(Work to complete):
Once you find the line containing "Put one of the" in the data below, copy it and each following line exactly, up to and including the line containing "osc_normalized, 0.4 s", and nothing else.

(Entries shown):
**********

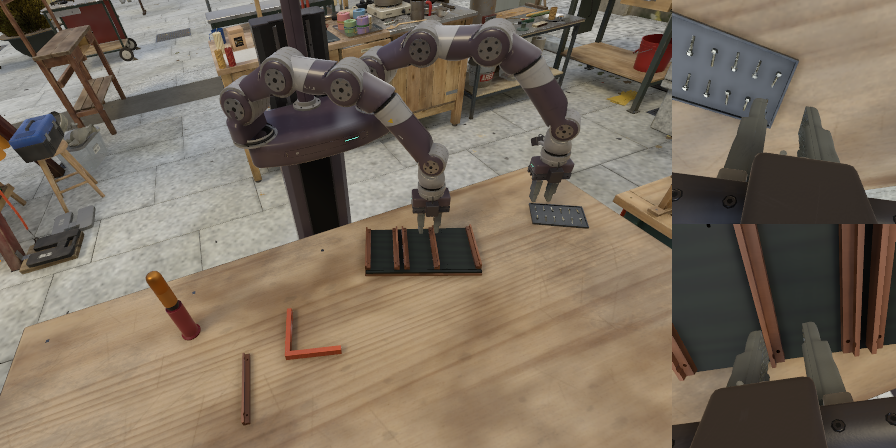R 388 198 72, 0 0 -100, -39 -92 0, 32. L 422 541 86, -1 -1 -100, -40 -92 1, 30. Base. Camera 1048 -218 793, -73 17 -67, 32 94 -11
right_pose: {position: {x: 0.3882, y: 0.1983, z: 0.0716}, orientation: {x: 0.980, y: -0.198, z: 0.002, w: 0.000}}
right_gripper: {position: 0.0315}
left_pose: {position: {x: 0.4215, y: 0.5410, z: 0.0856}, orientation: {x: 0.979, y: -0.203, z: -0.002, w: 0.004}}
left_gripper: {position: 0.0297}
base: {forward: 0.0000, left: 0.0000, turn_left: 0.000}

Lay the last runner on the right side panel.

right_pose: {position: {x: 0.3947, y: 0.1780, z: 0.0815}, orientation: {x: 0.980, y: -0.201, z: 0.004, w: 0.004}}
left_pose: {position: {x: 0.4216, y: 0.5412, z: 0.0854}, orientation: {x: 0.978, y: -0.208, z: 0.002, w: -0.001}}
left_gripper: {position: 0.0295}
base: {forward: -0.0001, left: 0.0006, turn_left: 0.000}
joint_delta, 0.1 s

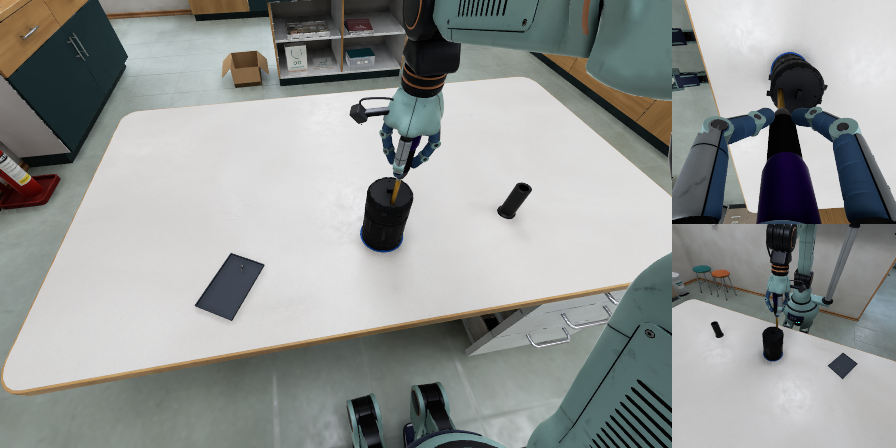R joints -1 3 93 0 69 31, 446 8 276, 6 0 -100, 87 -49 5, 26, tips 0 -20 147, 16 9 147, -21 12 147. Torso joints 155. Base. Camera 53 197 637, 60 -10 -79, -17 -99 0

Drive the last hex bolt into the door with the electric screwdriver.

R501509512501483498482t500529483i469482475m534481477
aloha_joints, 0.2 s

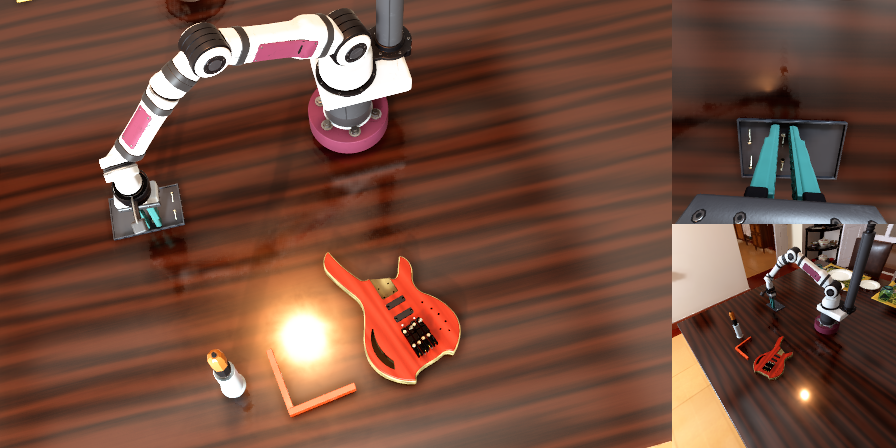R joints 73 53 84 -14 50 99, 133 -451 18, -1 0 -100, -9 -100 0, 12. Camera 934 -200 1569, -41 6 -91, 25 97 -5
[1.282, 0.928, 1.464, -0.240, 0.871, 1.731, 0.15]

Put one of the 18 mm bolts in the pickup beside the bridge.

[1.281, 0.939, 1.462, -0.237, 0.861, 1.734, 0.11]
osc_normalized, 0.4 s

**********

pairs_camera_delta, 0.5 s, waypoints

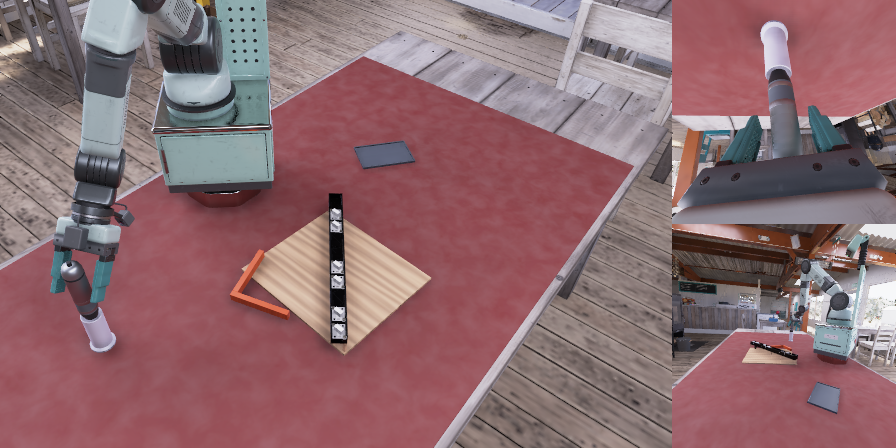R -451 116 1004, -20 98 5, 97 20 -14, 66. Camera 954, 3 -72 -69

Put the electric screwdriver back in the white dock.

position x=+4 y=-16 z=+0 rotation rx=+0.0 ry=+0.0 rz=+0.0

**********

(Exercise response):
Put one of the 18 mm bolts in the pickup beside the bridge.

[1.281, 0.939, 1.462, -0.237, 0.861, 1.734, 0.11]
osc_normalized, 0.4 s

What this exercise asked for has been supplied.